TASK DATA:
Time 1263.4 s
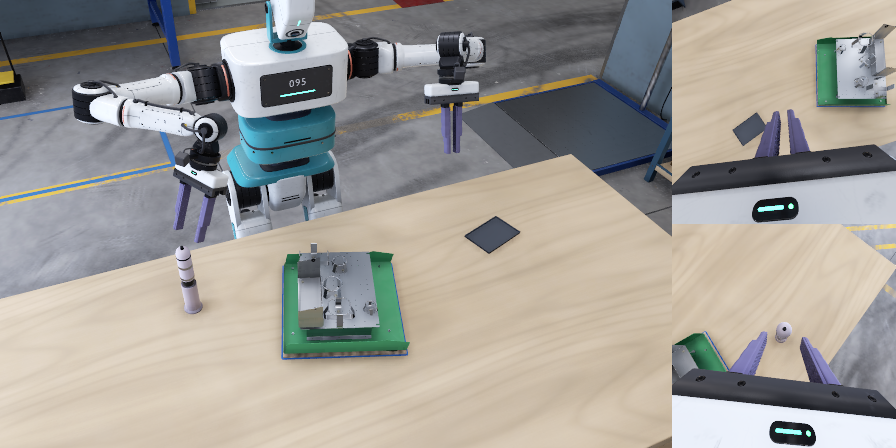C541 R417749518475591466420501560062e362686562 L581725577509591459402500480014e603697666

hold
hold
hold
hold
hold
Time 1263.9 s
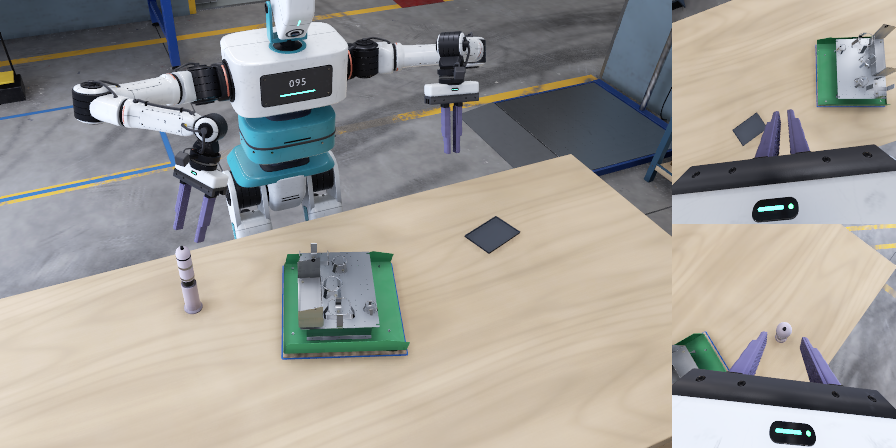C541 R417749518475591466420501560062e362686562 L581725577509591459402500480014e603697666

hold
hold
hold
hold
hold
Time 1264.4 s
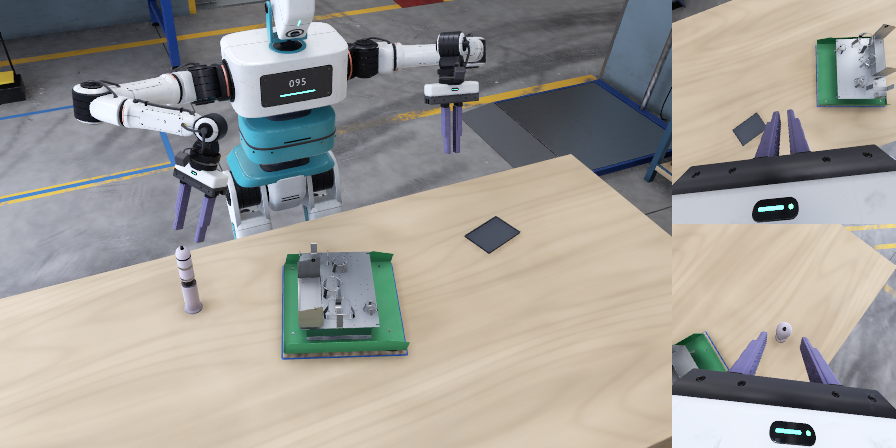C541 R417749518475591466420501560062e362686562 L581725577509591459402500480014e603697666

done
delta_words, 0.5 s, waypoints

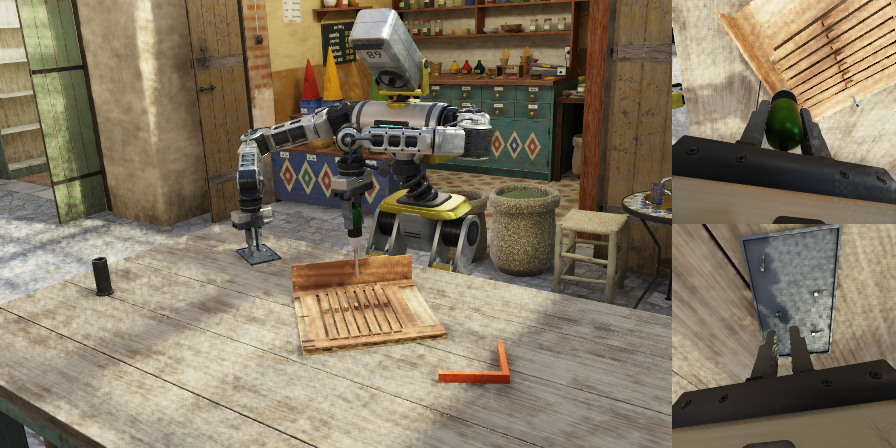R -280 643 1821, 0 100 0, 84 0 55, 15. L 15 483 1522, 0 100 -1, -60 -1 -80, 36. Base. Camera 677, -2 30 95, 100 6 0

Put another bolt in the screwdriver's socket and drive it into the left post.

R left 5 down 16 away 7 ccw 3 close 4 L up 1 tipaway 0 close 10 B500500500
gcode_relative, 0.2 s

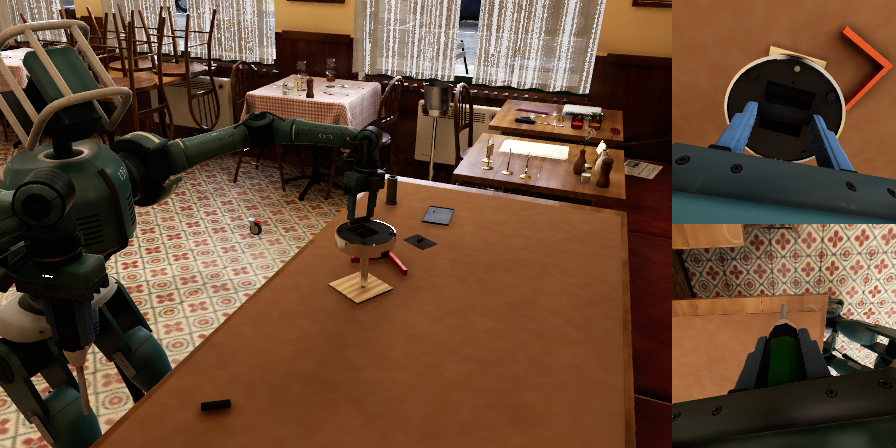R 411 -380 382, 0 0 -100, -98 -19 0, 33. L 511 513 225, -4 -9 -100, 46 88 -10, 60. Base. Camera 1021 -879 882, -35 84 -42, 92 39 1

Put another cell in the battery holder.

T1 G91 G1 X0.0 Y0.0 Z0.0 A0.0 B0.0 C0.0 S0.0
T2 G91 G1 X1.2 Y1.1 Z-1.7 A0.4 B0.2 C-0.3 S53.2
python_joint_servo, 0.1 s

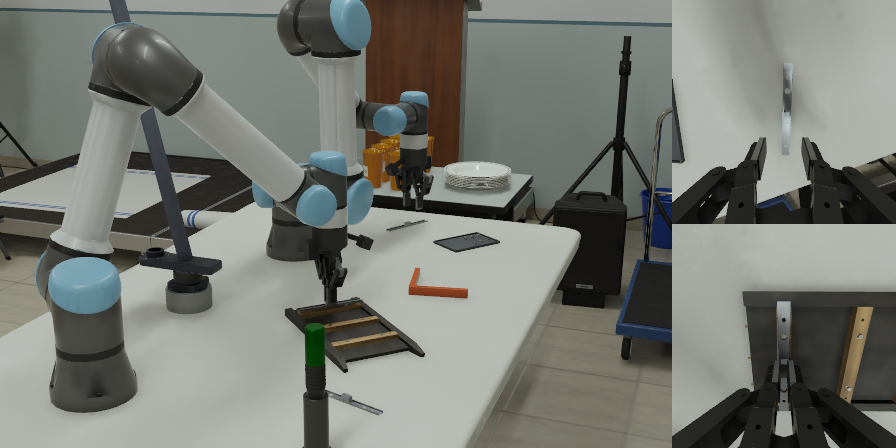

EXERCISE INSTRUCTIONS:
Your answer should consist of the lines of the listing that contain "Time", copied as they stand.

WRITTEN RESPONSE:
Time 1263.4 s
Time 1263.9 s
Time 1264.4 s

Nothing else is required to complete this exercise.